On Wednesday Sunak's legislation to declare Rwanda a safe place with the aim of enabling the UK government to sidestep legal challenges over deporting migrants to the East African country will be subject to a vote by MPs. The polling will likely add to the increasing pressure on Sunak from the right of his party to accept changes that would make it even harder for migrants to mount legal challenges. While its detractors supported the Bill at its second reading in December, they vowed to do whatever it took to toughen it further when it returned to the Commons. 

Over 50 Conservative MPs, including former prime minister Liz Truss and erstwhile home secretary Suella Braverman, are backing amendments which seek to harden the bill in regards to ignoring international law. This number would be enough to overturn the government's majority, as just 28 Conservative MPs would need to vote against Sunak to inflict a House of Commons defeat. 

The Prime Minister has repeatedly stressed that any changes to the bill must not damage its legality or prompt the Rwandan government to withdraw from its migration deal with the UK, suggesting that he will not be willing to accept the chances demanded by the Tory right.

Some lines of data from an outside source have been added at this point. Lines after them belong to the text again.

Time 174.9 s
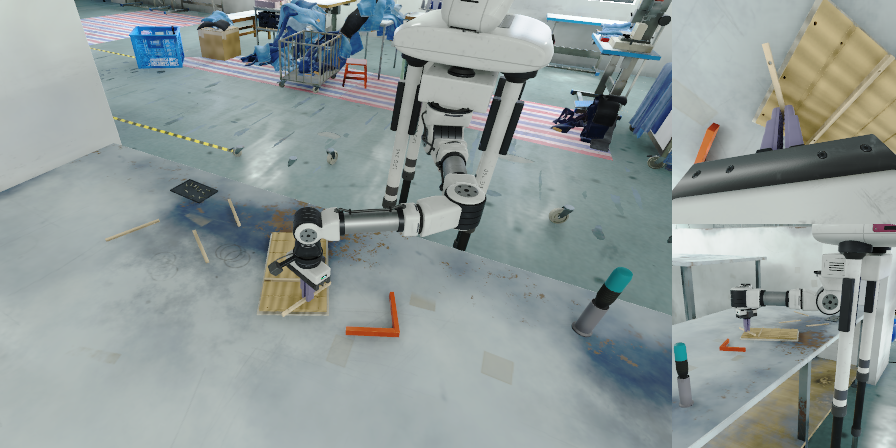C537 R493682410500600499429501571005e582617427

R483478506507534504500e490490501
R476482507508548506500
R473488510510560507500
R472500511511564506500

Speaking to reporters on Monday, Sunak's official spokesperson said ministers would only consider Tory MPs suggestions that have a "respectable" legal argument.

"We have carefully crafted this bill to achieve the objectives of getting flights off the ground and stopping the boats. This is the toughest piece of legislation put before parliament to tackle illegal migration and the Prime Minister believes it will provide that effective deterrent that we need," they said.

"Our position remains that if any of the proposed amendments have a respectable legal argument and will make the bill more effective then we remain open to considering them."

Sunak himself has sought to play down the significance of YouGov's latest polling. "There have been lots of polls over the last year. There'll be hundreds more polls. The only one that matters is the one when the general election comes," he said.

But the findings have nonetheless fuelled Tory concerns about their prospects at the next general election and are likely to be raised by disgruntled Conservative MPs when they are addressed by Isaac Levido, the Tory party's elections strategist, at a 1922 Committee meeting of Conservative backbenchers in Westminster on Monday evening.